Boy this topic couldn't come fast enough. Life is moving at a pace I've come to call "dedicated frenzy" and my job as a political blogger and teacher has not left a lot of room for laughs. Seriously. Even my political satire workshop with the ever awesome Lizz Winstead failed to bring a bust-at-the-seams kind of laugh and instead delivered more of the if-I-don't-laugh-now-I'll-cry brand of catharsis.
So thank the goddess for children.
In particular thank the goddess for my son who has transformed from child to boy before my eyes. Just last week he discovered the simplest of childhood joys--running around the neighborhood with a gang of other kids. I'm sure this discovery coincided with the onset of a reluctant spring in Minnesota, but I don't care. This worn-out parent is just glad it happened.
But (there's always a but) my relief came with a few qualifications. I've been pearl-clutching over some safety basics, though to my son's credit he has shown a willingness to indulge his mother's nerves. And I'm a little concerned that the kids he plays with are older than him--by a couple grades in school.

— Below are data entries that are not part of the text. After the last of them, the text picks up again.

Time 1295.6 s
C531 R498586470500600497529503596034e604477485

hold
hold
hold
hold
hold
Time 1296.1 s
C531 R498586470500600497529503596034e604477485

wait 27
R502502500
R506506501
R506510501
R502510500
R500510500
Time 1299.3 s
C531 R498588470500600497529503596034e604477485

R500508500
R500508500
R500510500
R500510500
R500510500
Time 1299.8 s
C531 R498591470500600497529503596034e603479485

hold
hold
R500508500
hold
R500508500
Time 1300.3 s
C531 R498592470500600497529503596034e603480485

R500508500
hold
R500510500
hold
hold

My boy, my first one is as sheltered as you would expect my child to be (hey, if I'm anything I'm aware and comfortable in my own neurosis), so the idea that he's playing with boys who are more experienced, under loser rules and supervision makes me nervous.

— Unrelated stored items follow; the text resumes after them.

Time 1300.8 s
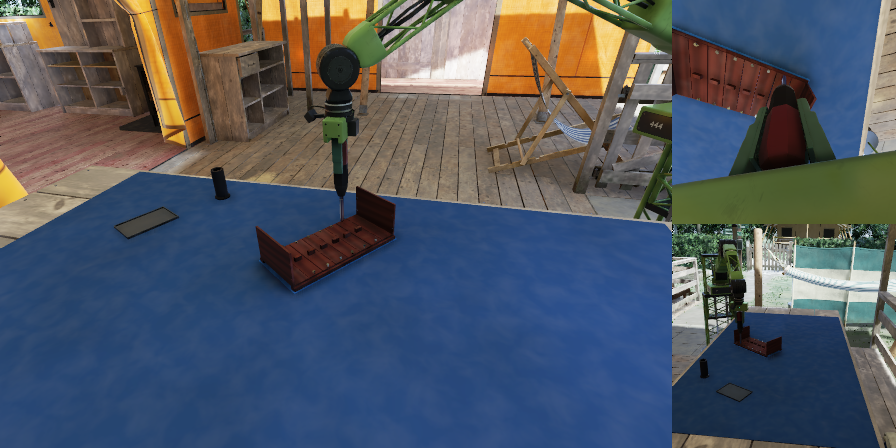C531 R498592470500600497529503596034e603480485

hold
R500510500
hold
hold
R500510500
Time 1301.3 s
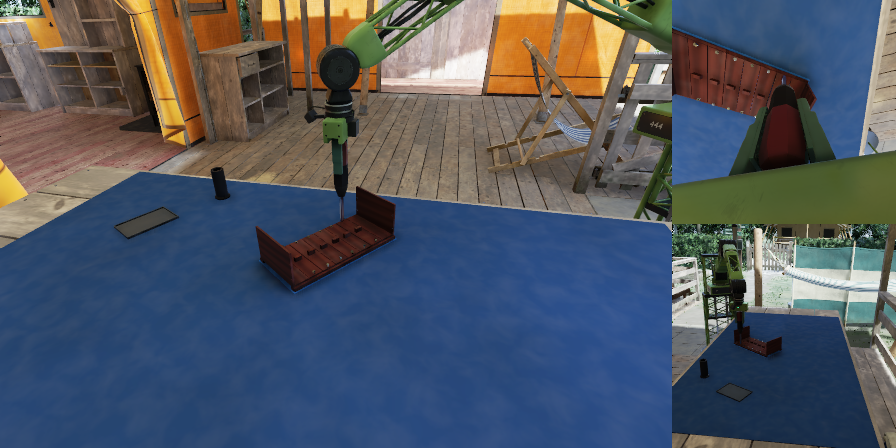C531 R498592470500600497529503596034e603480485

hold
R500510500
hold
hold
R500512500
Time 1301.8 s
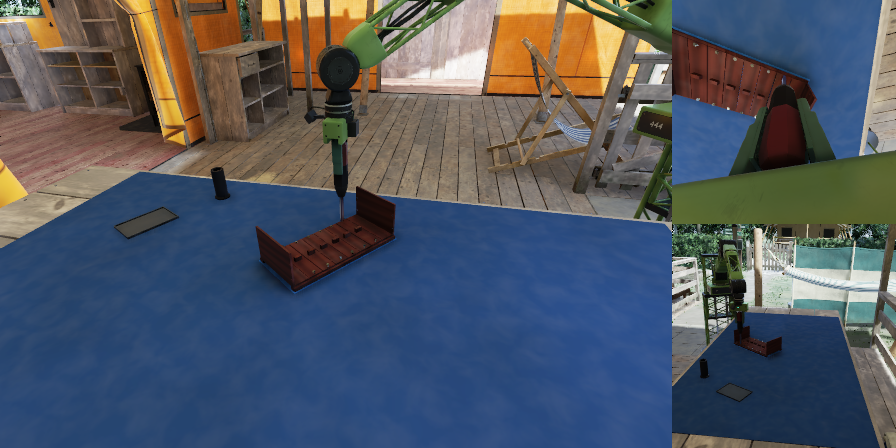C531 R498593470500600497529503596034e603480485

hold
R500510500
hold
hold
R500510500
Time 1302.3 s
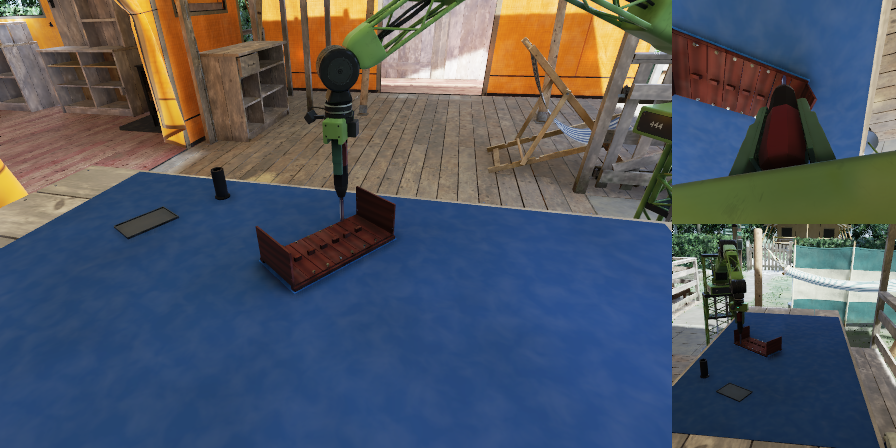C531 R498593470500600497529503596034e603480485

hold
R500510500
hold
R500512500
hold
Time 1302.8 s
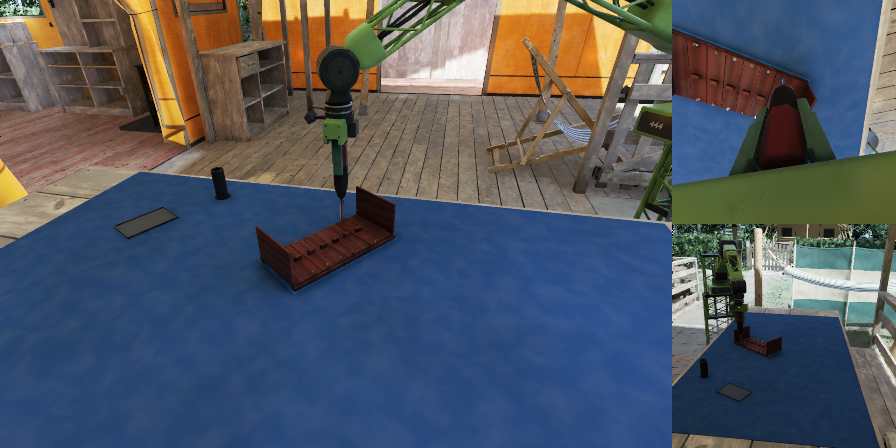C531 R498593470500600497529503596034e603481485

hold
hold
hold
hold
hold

It's also given me my new favorite phrase: juicy nibbles.
Just what are juicy nibbles? Well, here it goes.
A couple nights ago I was getting the de-brief from my son after an afternoon playing with the neighborhood boys. They were riding bikes, playing light sabers and doing the things you'd expect boys age 6-9 to do. And in the course of those events one of the boys got hot and took his shirt off. The other, older boy said (I'm assuming) "haha Greg I can see your juicy nipples."
But what my son heard, and shared with us was "juicy nibbles."

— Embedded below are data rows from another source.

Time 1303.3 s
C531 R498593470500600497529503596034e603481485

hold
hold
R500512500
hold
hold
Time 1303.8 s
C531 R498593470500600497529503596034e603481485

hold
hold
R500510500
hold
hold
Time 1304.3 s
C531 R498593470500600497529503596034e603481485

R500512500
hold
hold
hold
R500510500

He was so proud of the fact that he had been privy to this older-boy moment, and frankly I was too busy trying not to laugh out loud and pee my pants that we haven't yet explained to him that nibbles are nipples. But we're going to need to do so soon because it's a phrase that has caught on. While changing the five-month-old my son quipped "there are Olive's nibbles". Or as he's figuring out the intracies of nursing asked "why does daddy have nibbles?"
Why does daddy have nibbles? Your guess is as good as mine.